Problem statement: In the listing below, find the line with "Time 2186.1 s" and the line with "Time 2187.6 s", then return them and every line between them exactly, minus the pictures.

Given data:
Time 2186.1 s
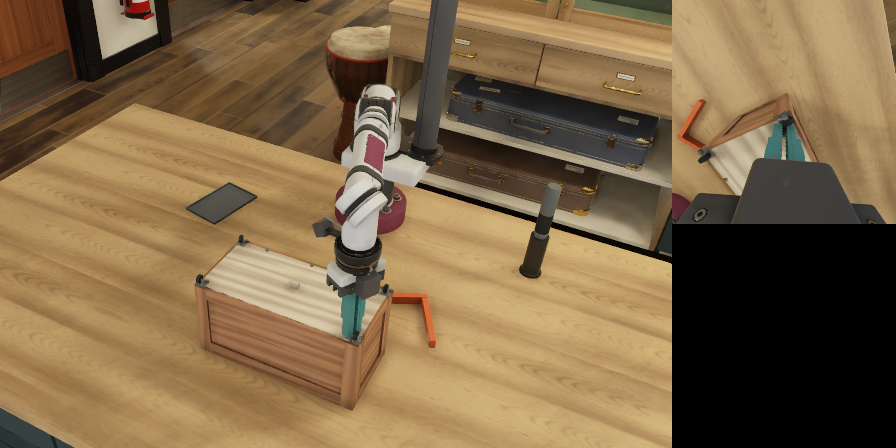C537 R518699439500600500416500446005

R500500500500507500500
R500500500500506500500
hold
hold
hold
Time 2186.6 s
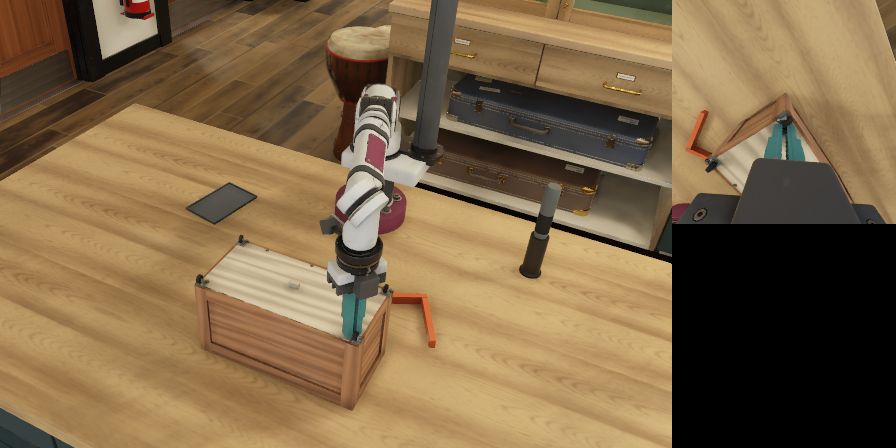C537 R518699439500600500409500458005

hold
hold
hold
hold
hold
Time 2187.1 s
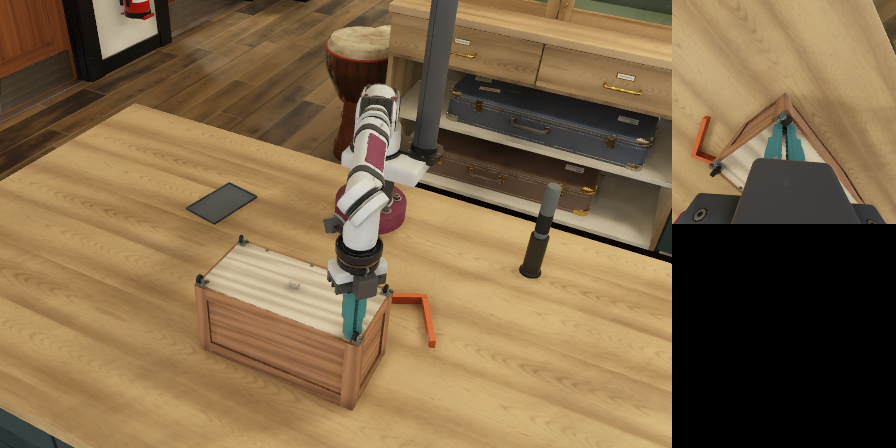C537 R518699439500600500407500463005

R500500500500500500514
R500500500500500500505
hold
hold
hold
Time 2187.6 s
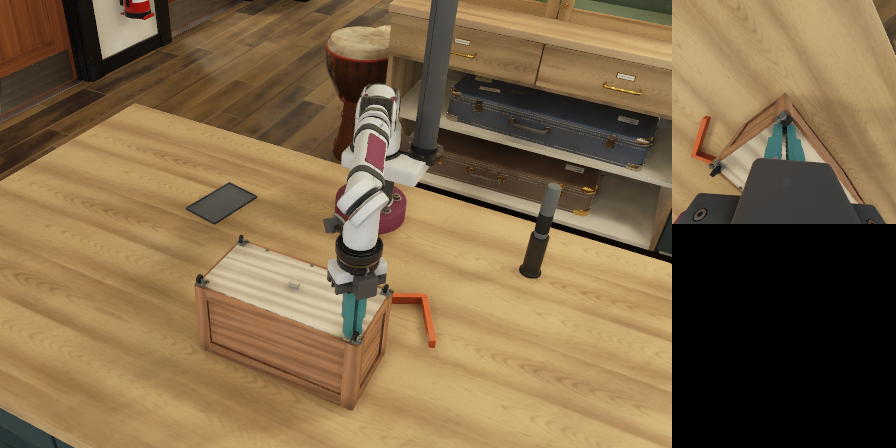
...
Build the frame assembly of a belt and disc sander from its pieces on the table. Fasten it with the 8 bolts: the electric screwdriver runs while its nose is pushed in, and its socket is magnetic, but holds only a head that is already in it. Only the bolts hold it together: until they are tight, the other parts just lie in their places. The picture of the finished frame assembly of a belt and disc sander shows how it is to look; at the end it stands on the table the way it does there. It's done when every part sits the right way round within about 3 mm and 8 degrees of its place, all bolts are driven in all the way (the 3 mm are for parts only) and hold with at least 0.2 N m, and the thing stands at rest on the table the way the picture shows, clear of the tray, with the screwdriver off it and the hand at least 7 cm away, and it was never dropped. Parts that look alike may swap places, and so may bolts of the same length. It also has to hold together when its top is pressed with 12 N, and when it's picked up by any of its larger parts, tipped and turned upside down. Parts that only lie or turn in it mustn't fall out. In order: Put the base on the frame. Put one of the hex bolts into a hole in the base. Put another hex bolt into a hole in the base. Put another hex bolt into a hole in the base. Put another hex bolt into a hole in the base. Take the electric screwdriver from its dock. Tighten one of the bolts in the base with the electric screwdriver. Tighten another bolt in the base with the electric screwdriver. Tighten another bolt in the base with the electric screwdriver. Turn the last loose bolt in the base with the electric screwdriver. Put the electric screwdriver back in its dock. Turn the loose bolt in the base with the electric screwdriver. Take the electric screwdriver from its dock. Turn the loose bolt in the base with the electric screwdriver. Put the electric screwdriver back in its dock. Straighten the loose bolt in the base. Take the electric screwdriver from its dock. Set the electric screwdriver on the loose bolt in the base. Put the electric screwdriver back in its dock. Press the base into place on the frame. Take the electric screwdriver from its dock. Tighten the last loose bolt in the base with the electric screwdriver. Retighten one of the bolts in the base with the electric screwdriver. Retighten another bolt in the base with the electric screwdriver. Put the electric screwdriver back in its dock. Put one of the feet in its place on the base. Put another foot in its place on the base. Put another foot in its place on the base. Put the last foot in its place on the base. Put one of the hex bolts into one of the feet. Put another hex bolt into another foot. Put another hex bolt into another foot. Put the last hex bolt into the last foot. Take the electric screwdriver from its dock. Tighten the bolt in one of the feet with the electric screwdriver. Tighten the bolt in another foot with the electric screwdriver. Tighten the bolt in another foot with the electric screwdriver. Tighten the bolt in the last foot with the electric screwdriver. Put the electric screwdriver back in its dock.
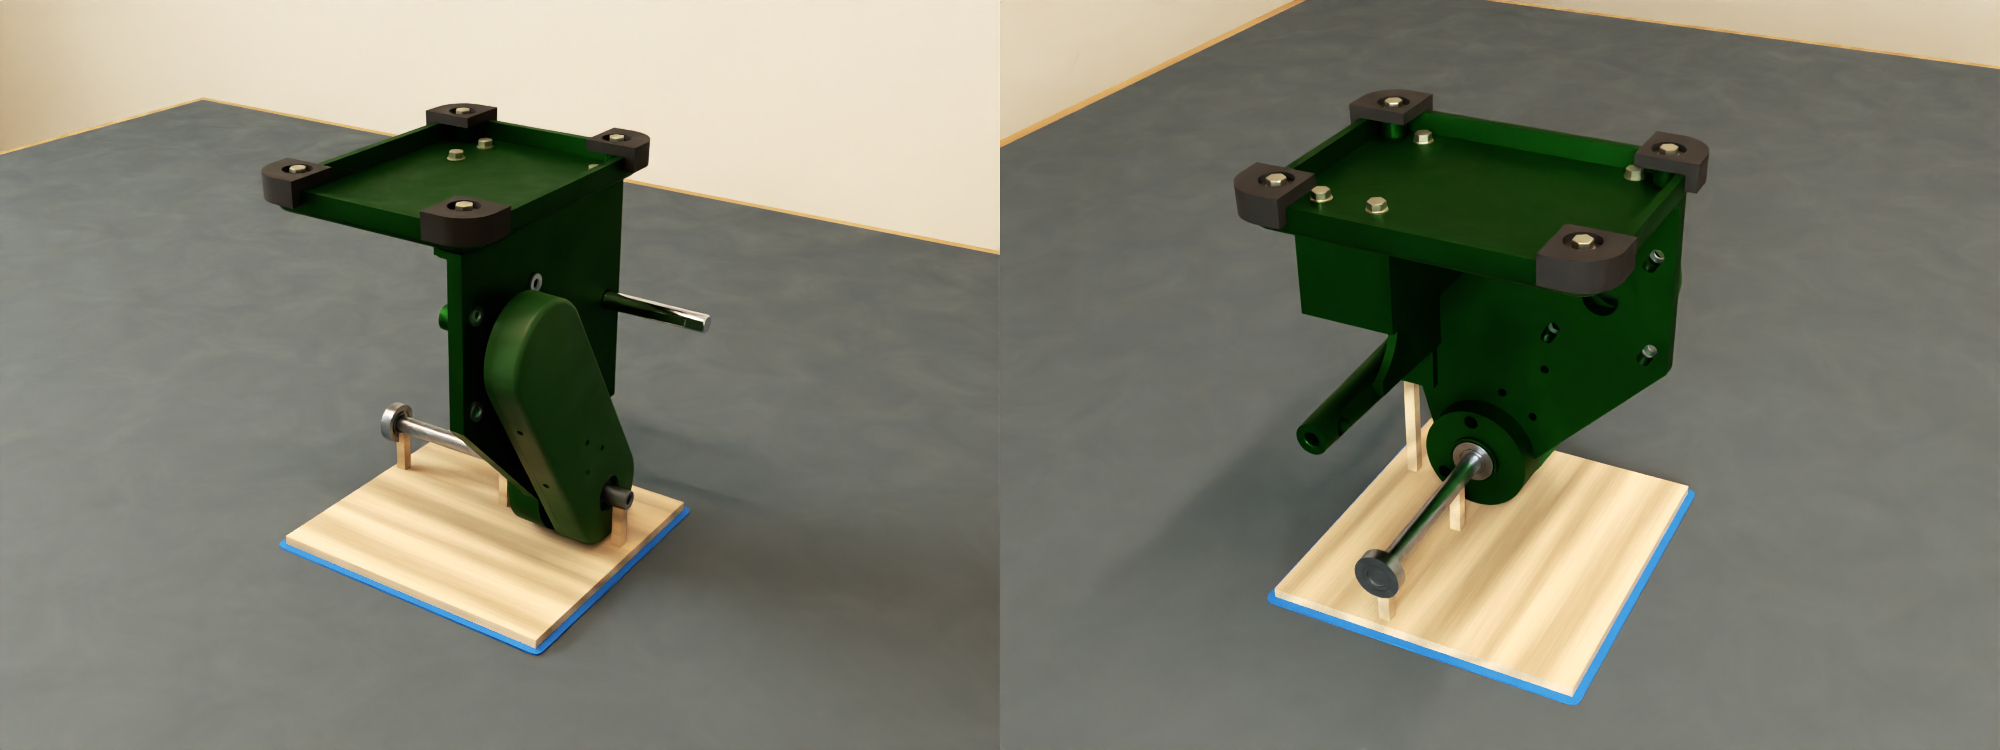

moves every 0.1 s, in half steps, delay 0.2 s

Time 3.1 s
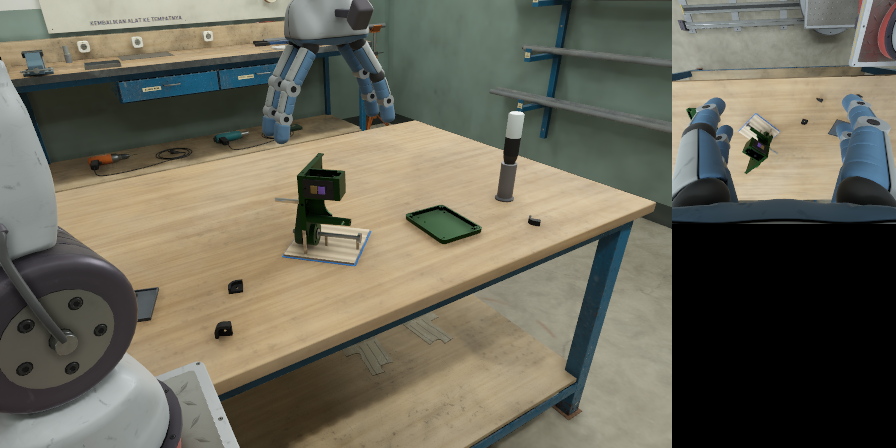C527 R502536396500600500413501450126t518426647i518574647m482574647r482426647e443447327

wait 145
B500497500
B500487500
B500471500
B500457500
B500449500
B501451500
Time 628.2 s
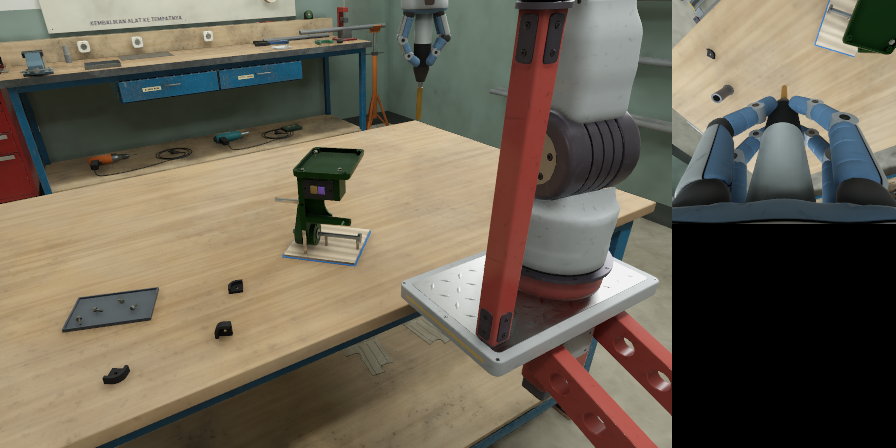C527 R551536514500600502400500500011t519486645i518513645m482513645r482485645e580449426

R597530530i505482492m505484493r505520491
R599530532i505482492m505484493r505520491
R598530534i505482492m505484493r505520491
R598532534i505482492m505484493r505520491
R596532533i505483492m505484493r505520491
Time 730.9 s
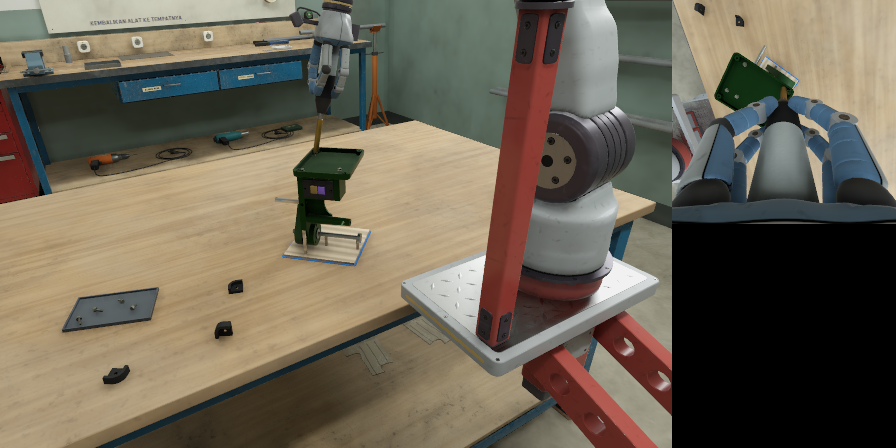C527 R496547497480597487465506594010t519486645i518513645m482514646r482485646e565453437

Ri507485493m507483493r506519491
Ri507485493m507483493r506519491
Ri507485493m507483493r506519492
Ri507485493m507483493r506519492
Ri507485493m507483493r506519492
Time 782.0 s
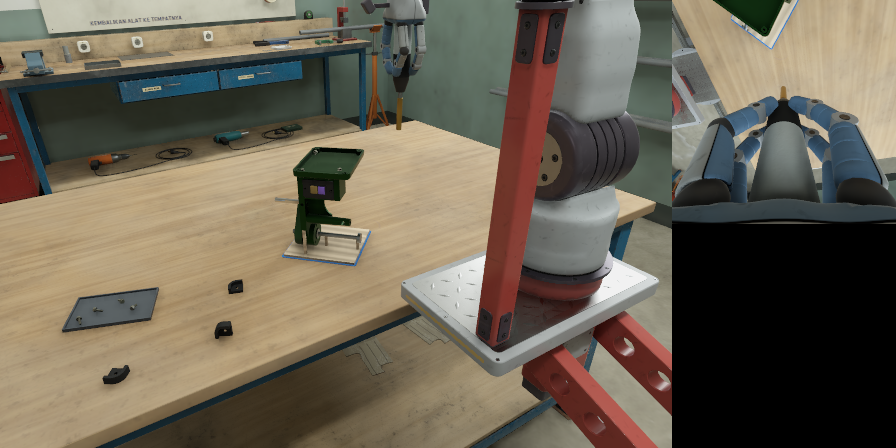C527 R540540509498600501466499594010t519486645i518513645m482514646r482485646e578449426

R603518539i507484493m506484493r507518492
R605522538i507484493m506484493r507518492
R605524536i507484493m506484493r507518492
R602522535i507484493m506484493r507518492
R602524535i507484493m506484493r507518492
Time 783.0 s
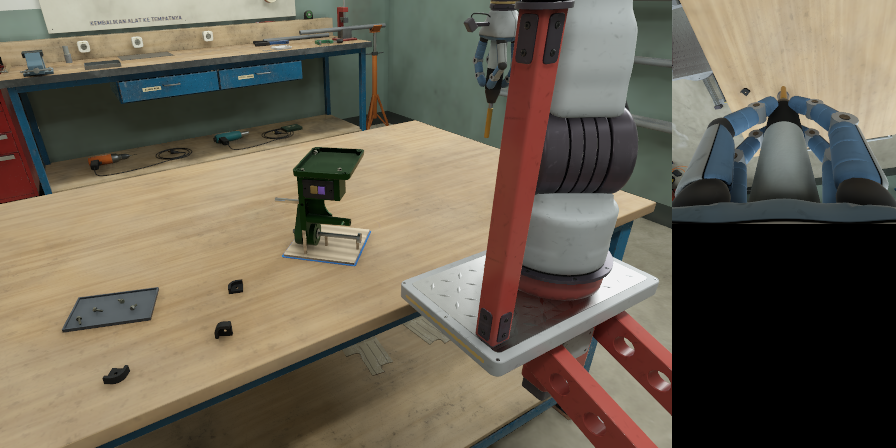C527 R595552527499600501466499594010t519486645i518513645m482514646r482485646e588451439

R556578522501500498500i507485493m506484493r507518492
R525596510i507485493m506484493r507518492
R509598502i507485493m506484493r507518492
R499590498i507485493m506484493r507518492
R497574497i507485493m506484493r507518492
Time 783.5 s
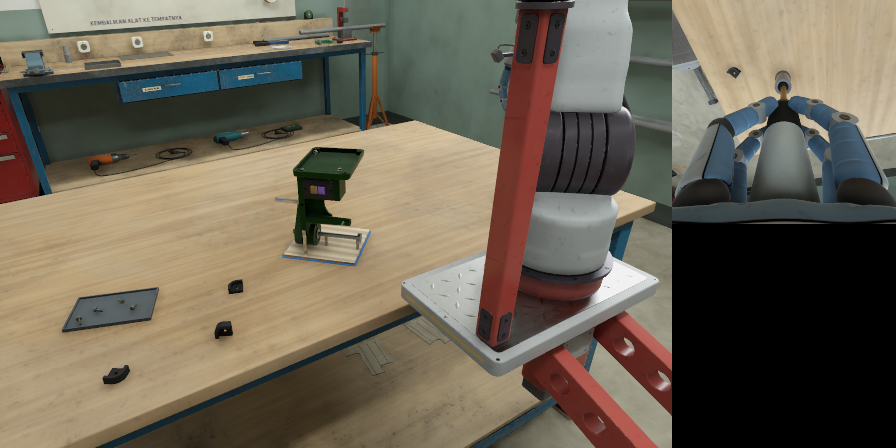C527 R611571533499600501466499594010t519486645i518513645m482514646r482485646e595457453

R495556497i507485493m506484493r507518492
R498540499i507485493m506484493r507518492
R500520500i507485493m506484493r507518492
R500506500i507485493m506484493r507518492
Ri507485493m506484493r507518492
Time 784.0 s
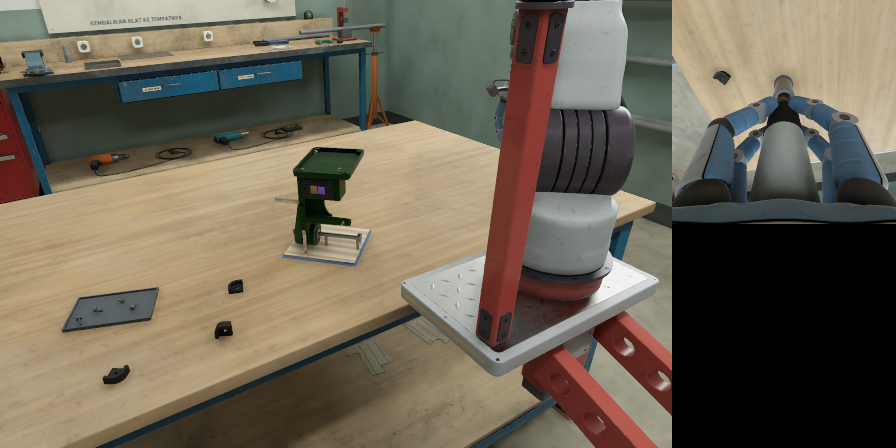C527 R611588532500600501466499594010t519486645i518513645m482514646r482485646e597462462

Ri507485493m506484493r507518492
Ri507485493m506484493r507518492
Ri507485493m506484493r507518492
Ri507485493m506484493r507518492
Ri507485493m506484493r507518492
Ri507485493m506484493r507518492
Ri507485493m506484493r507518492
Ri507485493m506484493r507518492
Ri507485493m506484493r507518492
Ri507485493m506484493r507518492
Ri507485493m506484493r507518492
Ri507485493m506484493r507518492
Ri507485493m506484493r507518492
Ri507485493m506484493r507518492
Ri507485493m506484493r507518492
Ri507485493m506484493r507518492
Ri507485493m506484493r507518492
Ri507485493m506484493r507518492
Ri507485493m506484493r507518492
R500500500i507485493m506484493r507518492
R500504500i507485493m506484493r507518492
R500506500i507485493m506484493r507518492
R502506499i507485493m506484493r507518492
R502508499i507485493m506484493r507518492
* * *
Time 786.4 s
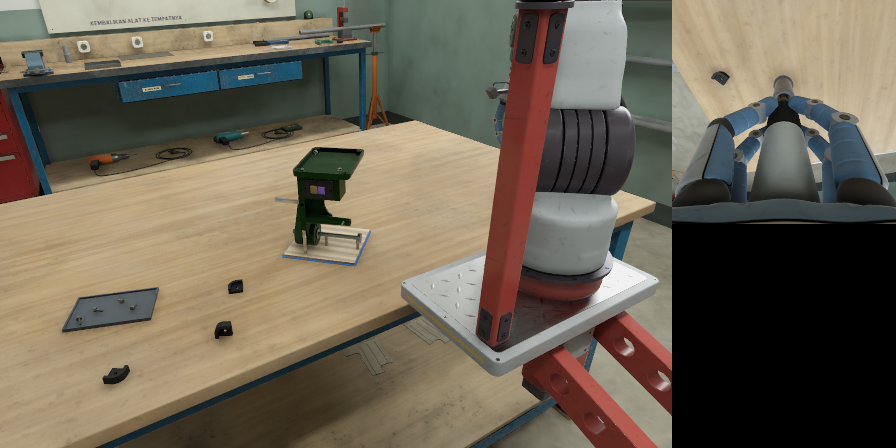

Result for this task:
Time 2186.1 s
C537 R518699439500600500416500446005

R500500500500507500500
R500500500500506500500
hold
hold
hold
Time 2186.6 s
C537 R518699439500600500409500458005

hold
hold
hold
hold
hold
Time 2187.1 s
C537 R518699439500600500407500463005

R500500500500500500514
R500500500500500500505
hold
hold
hold
Time 2187.6 s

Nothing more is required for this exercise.